If the societies where this takes place treat women as equal citizens, give them equal education, and educate them completely as to the consequences of this procedure and IF the women who get this procedure are, effectively, adults, then he can protest that the west's criticism is invalid. Till then, he just sounds like a guy who wants to keep things status quo.
 
most of the language of this article really troubles me. constant in phrases like 'this assault on their bodies,' 'prior to the age of consent', 'psychological health consequences', all of which imply a very rigid western perspective of truth and framework for horror. furthermore, the application of the physical health consequences all apply a western framework for truth on what is right and wrong and take no account of the traditions, beliefs and feelings of the societies being evaluated and condemned. their horrors are not our horrors.

regardless of our knowledge of disease and bodily health dysfunction and regardless of those psychological truth systems which define 'psychological health problems', a society must be evaluated from within its own context. you cannot go into a society and tell it it is wrong and ask it to revolutionise all its habits and social rites - its impossible, iraq sprining to mind...

what you can do, is permeate knowledge and see how the society alters in relation to the assimilation of this knowledge. while we are about it, we could perhaps tell them how sex isnt worth having unless you have a 12' dick and should they want one, we can sort them out. i mean, whats the point of letting the women keep their clitoris otherwise? ultimately, weve just reversed the mutilation game making sex a god rather than a sin. thats the basis of our own mutilations.





MagicaPractica said:
Here is a good explanation of FGM. Not sure about the glass, you're probably right.
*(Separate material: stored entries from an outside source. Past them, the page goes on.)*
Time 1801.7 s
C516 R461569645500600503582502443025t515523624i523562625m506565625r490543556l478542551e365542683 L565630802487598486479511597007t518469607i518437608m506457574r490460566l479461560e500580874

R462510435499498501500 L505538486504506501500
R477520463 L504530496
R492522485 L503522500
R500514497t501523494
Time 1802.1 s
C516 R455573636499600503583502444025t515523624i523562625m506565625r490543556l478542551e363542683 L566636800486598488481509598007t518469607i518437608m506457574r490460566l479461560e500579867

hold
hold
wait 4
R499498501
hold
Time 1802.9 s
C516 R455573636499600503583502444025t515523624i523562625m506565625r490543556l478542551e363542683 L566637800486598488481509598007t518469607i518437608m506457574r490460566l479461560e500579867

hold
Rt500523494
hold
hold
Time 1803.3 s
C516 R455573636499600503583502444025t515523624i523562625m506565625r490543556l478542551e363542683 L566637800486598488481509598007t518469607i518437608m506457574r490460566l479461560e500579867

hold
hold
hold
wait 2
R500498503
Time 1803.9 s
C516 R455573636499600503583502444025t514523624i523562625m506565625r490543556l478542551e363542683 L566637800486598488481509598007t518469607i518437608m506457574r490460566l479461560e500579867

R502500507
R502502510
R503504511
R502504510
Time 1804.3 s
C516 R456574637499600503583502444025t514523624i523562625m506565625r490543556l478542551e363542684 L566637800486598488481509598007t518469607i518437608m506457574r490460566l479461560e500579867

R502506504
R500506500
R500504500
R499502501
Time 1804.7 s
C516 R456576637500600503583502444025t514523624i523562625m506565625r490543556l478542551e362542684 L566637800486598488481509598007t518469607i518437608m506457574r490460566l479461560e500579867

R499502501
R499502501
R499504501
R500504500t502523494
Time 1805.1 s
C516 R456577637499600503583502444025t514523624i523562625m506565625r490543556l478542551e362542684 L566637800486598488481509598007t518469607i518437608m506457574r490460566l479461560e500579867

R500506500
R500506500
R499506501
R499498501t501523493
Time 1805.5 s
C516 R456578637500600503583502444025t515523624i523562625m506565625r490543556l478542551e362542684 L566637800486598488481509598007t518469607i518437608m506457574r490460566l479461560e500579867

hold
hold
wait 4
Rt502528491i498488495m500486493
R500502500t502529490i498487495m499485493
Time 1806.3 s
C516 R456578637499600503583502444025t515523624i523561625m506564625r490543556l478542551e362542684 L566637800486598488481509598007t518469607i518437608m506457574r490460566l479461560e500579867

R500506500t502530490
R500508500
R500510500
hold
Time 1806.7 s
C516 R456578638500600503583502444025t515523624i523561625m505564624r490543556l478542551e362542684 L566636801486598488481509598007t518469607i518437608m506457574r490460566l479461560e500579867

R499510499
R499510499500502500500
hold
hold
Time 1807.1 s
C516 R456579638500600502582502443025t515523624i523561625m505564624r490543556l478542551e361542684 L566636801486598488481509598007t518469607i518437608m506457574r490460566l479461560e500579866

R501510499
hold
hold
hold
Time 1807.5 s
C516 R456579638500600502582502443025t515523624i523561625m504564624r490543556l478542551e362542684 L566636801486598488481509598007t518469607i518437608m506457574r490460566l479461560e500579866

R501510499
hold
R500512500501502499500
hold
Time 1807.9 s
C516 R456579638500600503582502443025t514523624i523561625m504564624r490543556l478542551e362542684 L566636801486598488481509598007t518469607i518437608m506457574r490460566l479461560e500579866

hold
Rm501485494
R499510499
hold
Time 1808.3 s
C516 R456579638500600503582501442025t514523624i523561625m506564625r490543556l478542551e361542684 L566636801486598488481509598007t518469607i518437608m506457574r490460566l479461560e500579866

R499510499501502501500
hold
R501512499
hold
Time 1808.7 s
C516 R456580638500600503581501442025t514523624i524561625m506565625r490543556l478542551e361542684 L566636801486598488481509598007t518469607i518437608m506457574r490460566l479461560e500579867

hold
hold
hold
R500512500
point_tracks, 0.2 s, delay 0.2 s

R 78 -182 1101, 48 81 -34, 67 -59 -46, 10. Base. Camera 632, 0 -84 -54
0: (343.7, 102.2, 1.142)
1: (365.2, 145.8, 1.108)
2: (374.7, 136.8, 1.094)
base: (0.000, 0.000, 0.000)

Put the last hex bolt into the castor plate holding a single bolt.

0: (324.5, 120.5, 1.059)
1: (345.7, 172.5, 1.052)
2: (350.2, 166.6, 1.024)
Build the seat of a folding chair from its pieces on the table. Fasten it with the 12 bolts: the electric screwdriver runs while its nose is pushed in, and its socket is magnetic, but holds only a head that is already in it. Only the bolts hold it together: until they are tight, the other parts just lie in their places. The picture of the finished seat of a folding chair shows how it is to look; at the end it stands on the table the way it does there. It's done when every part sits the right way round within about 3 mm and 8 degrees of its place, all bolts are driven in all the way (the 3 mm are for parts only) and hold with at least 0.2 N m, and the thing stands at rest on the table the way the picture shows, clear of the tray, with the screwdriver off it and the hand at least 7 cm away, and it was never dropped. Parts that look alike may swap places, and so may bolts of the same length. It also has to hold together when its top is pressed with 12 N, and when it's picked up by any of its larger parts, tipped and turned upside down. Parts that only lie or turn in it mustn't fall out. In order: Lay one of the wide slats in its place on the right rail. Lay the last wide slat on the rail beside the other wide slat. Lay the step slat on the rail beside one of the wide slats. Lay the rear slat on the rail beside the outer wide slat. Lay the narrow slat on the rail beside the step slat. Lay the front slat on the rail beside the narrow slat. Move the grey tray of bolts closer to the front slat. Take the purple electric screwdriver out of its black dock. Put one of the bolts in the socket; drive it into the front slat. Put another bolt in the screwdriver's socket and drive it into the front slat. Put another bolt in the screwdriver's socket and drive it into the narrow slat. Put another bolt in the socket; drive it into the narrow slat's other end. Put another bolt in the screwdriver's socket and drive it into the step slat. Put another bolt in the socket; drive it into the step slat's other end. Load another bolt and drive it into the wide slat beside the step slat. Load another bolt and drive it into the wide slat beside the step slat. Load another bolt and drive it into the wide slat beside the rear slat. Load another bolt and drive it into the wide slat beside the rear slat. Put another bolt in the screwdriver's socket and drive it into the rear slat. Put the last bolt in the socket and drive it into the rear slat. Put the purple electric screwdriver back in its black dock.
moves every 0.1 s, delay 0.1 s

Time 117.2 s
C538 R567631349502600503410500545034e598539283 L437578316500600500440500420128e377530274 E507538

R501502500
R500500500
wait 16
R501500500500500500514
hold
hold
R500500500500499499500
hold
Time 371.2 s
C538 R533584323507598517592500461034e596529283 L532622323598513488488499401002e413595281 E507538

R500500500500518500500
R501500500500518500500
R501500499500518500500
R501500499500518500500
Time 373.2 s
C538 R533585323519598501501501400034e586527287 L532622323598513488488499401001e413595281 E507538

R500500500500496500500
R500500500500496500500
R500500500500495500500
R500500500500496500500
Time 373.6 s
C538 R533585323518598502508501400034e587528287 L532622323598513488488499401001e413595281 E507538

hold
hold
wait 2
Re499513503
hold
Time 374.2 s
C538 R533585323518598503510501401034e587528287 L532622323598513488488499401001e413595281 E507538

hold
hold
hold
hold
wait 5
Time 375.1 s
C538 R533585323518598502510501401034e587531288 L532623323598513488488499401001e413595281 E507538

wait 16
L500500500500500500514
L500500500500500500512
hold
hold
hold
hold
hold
I just know that this is wrong in capital letters with flashing neon lights, and I'm one of those who usually considers things in shades of grey.

http://www.pbs.org/speaktruthtopower/issue_female.html
 
RapeMask said:
while we are about it, we could perhaps tell them how sex isnt worth having unless you have a 12' dick and should they want one, we can sort them out.
Apples and oranges. How does telling them how to have sex equal trying to change their minds about forcing a procedure on young women that can KILL THEM or leave them in agony for the rest of their lives and especially during childbirth?

I agree that there are right ways and wrong ways to make changes, and it would be far better if the changes came from within than from without. That said, I take offence to your comparison of those trying to alter views on this procedure as equal to those trying to alter views on enjoying sex.

Sex has nothing to do with this. If they were chopping off little girl's feet, the west would feel pretty much the same about it.

Feel free to argue with us about how we're not getting it, but please try to compare apples with apples if you're going to do so.